Злая Русь. Зима 1238
Шрифт:
— Что скажешь, старый друг моего деда?! Верно ли я понимаю, что орусуты и сами захотели заманить нас в ловушку?!
В шатре хана повисла напряженная и продолжительная тишина, прерванная спустя лишь некоторое время спокойным, даже ленивым голосом Субэдэя:
— Я рад, что засада очевидна для тебя. Впрочем, ты замышлял против врага хитрость — так отчего же тебя злит то, что он отвечает тебе взаимностью?!
Легкая улыбка тронула губы старого лиса, но Бату было не до веселья:
— Так что нам делать?! Еда вскоре кончиться, идти и дальше на север, оставив в тылу непокоренного кагана, мы не можем! Послы видели его рать — она еще велика, в ней хватает батыров, в том числе конных, а город разделен на несколько внутренних крепостей. А потому штурмовать Арпан мы также не можем
Улыбка покинула губы нойона, и тот заговорил уже без всякой благодушности в голосе:
— Даже тигр может отступить перед стаей голодных волков — отступить, сохранив себе жизнь, в этом нет бесчестия. Но когда стая распадется, тигр вернется и покарает всех, кто посмел бросить ему вызов!

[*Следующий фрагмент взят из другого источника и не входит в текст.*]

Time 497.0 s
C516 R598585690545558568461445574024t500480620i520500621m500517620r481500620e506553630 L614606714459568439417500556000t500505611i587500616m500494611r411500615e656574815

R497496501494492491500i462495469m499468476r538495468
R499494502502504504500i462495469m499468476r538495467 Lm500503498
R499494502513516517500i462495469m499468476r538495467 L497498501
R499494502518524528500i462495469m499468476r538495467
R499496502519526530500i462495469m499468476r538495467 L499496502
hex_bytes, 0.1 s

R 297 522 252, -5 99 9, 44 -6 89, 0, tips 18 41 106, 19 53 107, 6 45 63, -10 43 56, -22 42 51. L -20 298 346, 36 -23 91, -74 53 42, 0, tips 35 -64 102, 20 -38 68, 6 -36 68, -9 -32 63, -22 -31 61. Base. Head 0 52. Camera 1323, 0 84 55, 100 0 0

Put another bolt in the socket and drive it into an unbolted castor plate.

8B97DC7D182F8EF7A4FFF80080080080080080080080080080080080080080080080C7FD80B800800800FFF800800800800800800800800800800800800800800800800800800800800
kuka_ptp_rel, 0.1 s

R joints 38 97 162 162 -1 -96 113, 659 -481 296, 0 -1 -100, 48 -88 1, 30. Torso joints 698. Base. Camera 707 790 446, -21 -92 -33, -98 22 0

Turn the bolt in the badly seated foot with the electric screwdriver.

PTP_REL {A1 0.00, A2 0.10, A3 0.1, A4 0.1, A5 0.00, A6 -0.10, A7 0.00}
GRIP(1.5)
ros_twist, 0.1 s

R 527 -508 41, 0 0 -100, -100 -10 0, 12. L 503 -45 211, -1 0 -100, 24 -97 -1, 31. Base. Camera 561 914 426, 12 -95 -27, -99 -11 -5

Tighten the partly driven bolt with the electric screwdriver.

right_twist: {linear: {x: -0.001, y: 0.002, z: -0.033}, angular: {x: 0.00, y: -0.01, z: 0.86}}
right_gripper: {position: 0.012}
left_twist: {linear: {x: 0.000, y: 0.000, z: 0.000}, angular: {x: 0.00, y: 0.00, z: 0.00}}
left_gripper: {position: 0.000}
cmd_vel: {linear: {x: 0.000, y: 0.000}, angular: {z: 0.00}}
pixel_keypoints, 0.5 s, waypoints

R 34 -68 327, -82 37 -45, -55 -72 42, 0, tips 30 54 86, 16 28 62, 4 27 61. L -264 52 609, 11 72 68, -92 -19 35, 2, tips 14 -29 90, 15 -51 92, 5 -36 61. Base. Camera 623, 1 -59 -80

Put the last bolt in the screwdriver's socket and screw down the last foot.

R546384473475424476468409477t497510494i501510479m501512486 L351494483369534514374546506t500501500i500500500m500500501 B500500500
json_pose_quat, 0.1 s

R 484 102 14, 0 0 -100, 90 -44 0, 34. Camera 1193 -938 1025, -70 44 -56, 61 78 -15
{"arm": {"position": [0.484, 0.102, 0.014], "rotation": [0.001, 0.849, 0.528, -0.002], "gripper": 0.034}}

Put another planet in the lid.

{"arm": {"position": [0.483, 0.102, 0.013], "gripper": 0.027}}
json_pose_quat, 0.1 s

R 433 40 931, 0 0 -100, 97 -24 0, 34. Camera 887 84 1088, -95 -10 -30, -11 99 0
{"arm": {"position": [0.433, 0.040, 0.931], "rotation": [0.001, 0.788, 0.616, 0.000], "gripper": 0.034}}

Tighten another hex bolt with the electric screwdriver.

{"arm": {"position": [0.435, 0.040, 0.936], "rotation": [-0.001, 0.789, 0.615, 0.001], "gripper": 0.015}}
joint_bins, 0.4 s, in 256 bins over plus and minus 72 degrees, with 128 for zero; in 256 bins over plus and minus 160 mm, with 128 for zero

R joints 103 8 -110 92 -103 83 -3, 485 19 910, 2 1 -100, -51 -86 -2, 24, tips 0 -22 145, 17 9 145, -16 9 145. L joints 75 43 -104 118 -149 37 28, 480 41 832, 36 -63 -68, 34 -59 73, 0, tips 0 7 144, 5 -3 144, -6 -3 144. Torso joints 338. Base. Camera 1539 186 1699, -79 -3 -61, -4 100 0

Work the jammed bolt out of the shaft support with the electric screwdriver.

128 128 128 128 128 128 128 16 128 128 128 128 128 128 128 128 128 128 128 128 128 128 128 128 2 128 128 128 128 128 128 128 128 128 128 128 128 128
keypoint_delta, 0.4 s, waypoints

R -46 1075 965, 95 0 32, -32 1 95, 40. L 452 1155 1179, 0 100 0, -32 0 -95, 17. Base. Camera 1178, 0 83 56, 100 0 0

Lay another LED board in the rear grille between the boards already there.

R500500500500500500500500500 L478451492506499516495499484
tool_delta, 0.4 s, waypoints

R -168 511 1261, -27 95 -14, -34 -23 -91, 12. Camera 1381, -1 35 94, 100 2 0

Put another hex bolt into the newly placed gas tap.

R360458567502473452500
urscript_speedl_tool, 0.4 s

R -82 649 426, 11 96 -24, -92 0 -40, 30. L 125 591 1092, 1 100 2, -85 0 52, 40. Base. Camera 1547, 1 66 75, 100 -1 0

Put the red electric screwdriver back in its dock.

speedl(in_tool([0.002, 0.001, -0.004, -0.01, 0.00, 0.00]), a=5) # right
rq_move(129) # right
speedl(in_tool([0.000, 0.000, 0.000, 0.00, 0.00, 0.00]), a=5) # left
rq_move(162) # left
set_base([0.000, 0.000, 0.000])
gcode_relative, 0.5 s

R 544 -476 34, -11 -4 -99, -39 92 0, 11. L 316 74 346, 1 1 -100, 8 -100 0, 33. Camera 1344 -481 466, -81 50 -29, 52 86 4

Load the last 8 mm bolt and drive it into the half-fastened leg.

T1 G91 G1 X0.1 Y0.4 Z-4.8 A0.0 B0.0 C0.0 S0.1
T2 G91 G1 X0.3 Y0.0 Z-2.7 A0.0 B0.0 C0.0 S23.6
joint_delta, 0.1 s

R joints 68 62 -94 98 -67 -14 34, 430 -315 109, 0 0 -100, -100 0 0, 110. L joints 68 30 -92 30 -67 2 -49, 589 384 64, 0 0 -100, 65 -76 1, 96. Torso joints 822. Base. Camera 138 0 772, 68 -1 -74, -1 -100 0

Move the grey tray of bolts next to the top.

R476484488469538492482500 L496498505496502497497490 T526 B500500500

Бату-хан неожиданно успокоился — слова верного сподвижника его великого деда удивительно точно совпали с его собственными мыслями.
— Значит, мы уйдем?
Субэдэй согласно склонил голову:
— Уйдем. Чтобы сохранить силы и вернуться сюда летом — этим или следующим, не столь важно. Но орусуты должны поплатиться за свою дерзость!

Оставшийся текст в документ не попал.